When I was passing through Louisiana I had the opportunity to take someone up on their offer to take me on a swamp boat ride with gators (#45)! Not a fan boat…but I’ve had several people write in and tell me how notoriously bad fan boats are for the ecosystem and now that I’ve actually seen one in action I’m not sure my conscience could take riding in it.

SO, thanks to Coerte (pronounced Kurt) over at The Atchafalaya Experience I was able to do one better! Kurt and his crew (son and grandson) have a set of much smaller boats that they use for swamp tours outside Lafayette, LA rigged with outboard motors, one of which will even continue to operate in soft mud. As a result they can get deeper into the swamp AND these guys love what they do. (I love people that love what they do…it usually means they’re good at it. No exception here.)

Swamp Sweet Swamp

These guys are what made the whole adventure so great. It wasn’t like someone was just driving you around hoping you’d get to see some wildlife. They knew exactly where to go and what we were looking at. (Although since I have no idea what we were looking at from the beginning they could have just been making up names to see how much I would believe.)

But I do know I saw a pair of nesting bald eagles! And beavers and nutria and wood ducks and herons and turtles and owls and woodpeckers and bitters and alligators and crawfish and what may or may not have been a ROUS.

Owl

I even got to hold a baby alligator!

Who's a cute little guy? Goochie Goo.

It was awesome. Period. Seeing that much wildlife in such a unique setting is just so impressive. The closest I have ever been to an environment like that (and some of you are going to hate me for this comparison) is the first show scene from Pirates of the Caribbean at Disneyland, you know, right outside the Blue Bayou restaurant. (I have a bad habit of comparing everything cool and/or unusual I see to something in a Disney theme park. Never travel Europe with me, it gets annoying fast.)

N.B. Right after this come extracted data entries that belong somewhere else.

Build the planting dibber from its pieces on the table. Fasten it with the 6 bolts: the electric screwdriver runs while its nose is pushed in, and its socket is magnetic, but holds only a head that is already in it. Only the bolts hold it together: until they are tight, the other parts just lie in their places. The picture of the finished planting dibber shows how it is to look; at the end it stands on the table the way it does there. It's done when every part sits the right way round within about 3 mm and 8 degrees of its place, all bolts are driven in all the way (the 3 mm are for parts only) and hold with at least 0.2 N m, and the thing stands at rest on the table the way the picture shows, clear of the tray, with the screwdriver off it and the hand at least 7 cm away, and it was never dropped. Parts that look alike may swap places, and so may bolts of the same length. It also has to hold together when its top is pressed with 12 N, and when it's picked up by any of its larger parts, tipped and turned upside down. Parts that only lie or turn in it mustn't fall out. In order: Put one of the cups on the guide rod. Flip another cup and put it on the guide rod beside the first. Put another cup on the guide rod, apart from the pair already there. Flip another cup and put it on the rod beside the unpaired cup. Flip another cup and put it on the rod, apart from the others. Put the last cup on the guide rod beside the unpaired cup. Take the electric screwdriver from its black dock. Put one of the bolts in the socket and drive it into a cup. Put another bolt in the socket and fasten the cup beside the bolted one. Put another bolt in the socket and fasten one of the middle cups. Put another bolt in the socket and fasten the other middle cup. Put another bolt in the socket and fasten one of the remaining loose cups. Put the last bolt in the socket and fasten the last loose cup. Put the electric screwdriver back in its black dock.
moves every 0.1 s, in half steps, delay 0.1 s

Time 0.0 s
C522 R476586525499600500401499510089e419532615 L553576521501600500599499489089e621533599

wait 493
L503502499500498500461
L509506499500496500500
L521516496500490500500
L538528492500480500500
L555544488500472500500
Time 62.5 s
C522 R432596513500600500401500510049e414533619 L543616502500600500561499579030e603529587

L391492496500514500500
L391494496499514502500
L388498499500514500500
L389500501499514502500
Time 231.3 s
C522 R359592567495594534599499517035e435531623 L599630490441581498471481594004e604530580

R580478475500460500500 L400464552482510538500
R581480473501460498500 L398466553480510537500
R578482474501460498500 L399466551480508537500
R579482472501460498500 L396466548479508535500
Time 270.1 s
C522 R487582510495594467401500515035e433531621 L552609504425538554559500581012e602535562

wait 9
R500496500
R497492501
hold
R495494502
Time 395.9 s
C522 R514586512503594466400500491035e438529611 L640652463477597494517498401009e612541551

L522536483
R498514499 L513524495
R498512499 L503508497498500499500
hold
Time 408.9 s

The plant life is so unique that it feels like you’re in another world. Spanish Moss (Fun Fact: Spanish Moss isn’t a moss, it’s a bromeliad and most closely related to the pineapple.) covered Cypress trees jut out from the water and buoyant plants create a weird green skin on the surface everywhere you look.

I guess you’ll get a much better look at this stuff in a week and a half when the podcast goes up on…you guessed it, Wednesday at 6pm Pacific!

#45 is done! Ka-KOW!!!

And so am I.

Brett.

Help support washing the swamp off my body.


Thanks!


4 Comments »

  1. That is totally awesome! (Oh my God, I’m starting to sound like you!)

    The baby gator is adorable. Did it try to eat your fingers? How on earth did you spot it?

    And Happy St. Patrick’s Day!

    Comment by Judy — March 17, 2008 @ 2:05 pm

  2. Spanish moss is also an epiphyte and thrives in xeric conditions!

    Comment by georgerocks — March 17, 2008 @ 2:07 pm

  3. 1. I brought it with me…y’know, for a snack.

    2. I was expecting a rant about how often you have to wrestle gators the entire time I was writing that and you give me this made-up douchebag science instead?! I can’t believe I put up with this.

    Comment by Brett — March 17, 2008 @ 6:18 pm

  4. The large floating plants are Hyacinth… It’s an invasive species and kind of weed-like. African I think, originally. If you saw really tiny ones, that’s duckweed—one of the smallest of plants. If you catch the timing just right you get a lot of iris blooms out in the swamps too; it’s a close thing.